Nokogiri Performance: xpath vs. tree walking/iterating
At Gnip we're doing some heavy XML parsing in Ruby and obviously chose Nokogiri as the underlying engine. I started the week doing xpath searches to tease out the elements/attributes from the documents we were parsing, and ended the week iterating over the root's children in order to achieve significant (~3x) performance improvements. While xpath is convenient, as you don't have to pay attention to document structure (assuming you have your head around xpath syntax to begin with), it's horribly expensive in terms of processing time. It's truly searching the document for what you want; expensive!

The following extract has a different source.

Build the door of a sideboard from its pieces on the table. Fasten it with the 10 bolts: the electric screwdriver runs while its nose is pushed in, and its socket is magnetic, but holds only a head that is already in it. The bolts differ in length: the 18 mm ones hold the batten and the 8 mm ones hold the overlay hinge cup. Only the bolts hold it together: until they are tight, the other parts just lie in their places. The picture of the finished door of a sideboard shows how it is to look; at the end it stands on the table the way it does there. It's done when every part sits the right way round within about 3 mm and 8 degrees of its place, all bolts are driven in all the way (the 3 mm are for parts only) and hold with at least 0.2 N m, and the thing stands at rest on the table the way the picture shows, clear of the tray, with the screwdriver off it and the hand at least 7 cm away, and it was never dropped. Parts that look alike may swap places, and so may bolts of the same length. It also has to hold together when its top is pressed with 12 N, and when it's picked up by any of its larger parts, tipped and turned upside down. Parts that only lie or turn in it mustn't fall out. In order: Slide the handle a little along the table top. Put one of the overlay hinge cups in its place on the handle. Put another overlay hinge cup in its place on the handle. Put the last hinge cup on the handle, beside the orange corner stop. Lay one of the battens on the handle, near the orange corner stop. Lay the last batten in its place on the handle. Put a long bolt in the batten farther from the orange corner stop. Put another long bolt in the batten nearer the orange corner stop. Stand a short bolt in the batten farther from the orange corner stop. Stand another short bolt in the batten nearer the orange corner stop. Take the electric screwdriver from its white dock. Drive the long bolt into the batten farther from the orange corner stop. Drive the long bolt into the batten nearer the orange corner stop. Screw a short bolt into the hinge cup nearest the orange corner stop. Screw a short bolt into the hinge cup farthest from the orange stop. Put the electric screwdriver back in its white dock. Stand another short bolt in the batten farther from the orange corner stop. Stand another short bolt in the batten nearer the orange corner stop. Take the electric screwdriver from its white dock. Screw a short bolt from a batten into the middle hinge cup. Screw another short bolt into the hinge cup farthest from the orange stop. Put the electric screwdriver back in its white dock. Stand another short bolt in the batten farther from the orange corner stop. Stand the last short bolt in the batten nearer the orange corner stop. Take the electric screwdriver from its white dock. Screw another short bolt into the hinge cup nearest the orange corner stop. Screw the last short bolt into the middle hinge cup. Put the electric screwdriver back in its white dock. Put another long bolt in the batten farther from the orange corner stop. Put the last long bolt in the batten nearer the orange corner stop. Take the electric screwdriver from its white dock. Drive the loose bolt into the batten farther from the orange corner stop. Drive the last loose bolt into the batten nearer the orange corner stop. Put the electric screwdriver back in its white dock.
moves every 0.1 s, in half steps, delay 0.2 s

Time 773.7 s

There's a big difference between using the "search" (e.g. xpath) interface on top of a parsed DOM and running over the entire tree, testing each node for what it is you're looking for. Code gets a little uglier when doing the latter, it's not as elegant/clean, but performance starts kicking in when you do it. Moving from xpath search-style parsing, to tree walking yielded ~3x performance improvement in parsing for me. I suspect that going all the way to either Nokogiri's Reader or SAX interface would yield an additional 10% improvement over that. However, I'm stoping here for now as the readability/complexity detriment in doing a full Reader/SAX stack-maintenance model doesn't feel worth it at the moment. I would like to try pauldix's SAX machine declarative parser (built on Nokogiri) and run some benchmarks, but... another day.
Old:
doc = Nokogiri::XML.parse(some_xml_string) { |cfg| cfg.noblanks }
doc.xpath('/xmlns:feed/xmlns:entry').each do |entry|
at = entry.xpath('xmlns:published').text
id = entry.xpath('xmlns:id').text
...
end
New:
doc = Nokogiri::XML.parse(some_xml_string) { |cfg| cfg.noblanks }
doc.root.children.each do |node|
if node.name == 'entry'
node.children.each do |sub_e|
at = sub_e.inner_text if sub_e.name == 'published'
id = sub_e.inner_text if sub_e.name == 'id'
end
end
...
end